Bensmaia and colleagues at UChicago are now gearing up for more human trials of the sensory feedback system. UChicago Medicine neurosurgeon Peter Warnke has been brought onboard to implant the devices, and Bensmaia says the team is “actively searching for subjects”, although a small pool of eligible patients and the early-stage nature of the research could make this process slow going.

Looking to the future, Bensmaia is hopeful that more sophisticated prosthetic devices are on the way, especially with greater private sector involvement, as seen with Elon Musk’s brain-computer interface firm Neuralink and Deka’s impressive LUKE Arm.

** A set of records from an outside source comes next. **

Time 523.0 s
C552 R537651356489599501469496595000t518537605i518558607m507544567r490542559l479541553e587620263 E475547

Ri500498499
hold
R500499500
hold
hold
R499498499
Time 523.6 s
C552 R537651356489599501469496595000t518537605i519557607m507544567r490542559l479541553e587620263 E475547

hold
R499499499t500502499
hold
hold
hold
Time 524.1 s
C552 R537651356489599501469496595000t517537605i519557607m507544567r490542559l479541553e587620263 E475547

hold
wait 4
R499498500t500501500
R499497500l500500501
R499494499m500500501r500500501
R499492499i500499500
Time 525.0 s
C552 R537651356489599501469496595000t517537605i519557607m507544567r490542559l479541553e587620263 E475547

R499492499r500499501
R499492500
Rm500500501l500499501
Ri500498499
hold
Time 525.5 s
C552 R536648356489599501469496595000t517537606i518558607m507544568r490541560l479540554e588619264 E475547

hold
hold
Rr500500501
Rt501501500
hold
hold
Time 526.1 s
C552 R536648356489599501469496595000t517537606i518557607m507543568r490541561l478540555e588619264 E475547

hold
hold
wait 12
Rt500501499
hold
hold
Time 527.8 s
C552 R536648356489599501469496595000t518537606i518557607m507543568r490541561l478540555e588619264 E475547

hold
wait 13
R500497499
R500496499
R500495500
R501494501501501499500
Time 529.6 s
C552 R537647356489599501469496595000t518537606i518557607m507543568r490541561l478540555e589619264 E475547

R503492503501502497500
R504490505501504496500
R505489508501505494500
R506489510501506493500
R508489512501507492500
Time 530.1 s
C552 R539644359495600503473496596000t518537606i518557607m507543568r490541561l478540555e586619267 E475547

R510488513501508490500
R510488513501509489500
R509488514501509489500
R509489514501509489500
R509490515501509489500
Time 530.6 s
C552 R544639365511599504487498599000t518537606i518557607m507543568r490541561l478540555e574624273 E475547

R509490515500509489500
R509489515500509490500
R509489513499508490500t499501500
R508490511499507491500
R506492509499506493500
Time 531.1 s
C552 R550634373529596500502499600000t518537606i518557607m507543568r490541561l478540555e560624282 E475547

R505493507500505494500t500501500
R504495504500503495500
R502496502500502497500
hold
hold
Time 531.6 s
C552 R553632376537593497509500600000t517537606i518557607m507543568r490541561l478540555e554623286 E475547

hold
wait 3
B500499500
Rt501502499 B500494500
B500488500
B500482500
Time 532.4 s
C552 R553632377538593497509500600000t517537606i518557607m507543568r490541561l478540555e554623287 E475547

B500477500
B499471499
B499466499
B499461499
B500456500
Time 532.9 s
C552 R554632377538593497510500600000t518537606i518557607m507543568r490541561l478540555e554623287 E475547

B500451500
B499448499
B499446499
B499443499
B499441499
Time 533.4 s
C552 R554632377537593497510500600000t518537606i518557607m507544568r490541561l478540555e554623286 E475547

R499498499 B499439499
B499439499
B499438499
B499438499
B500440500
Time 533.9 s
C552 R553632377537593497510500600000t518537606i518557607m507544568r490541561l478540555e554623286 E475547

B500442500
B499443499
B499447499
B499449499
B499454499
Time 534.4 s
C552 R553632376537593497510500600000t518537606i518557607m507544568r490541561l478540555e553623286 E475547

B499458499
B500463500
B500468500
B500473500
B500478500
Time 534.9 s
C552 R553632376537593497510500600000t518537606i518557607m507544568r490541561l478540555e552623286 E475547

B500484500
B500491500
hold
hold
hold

“Scientists are just interested in science,” Bensmaia says. “Once they’ve made a device sort of work, they get bored with it and work on something else. Whereas in the private sector, people invest to make money and therefore they really want to bring it to market. So that’s promising.”

It’s the beginning of a long and winding road towards brain-controlled prosthetic hands that can leverage sensory feedback to approximate the hand’s natural dexterity. But the unmet needs of amputees, and tetraplegics especially, are many, and restoring a sense of touch and movement to those who have had to live without them is a powerful motivating force.

“If you talk to amputees who now have bionic hands that they can feel through, that almost makes them feel whole again,” says Bensmaia. “Because they now feel the bionic hand, they sometimes describe the bionic hand as ‘their’ hand; it’s endowed with a sense of touch, and when they see the hand touching something they can feel it.”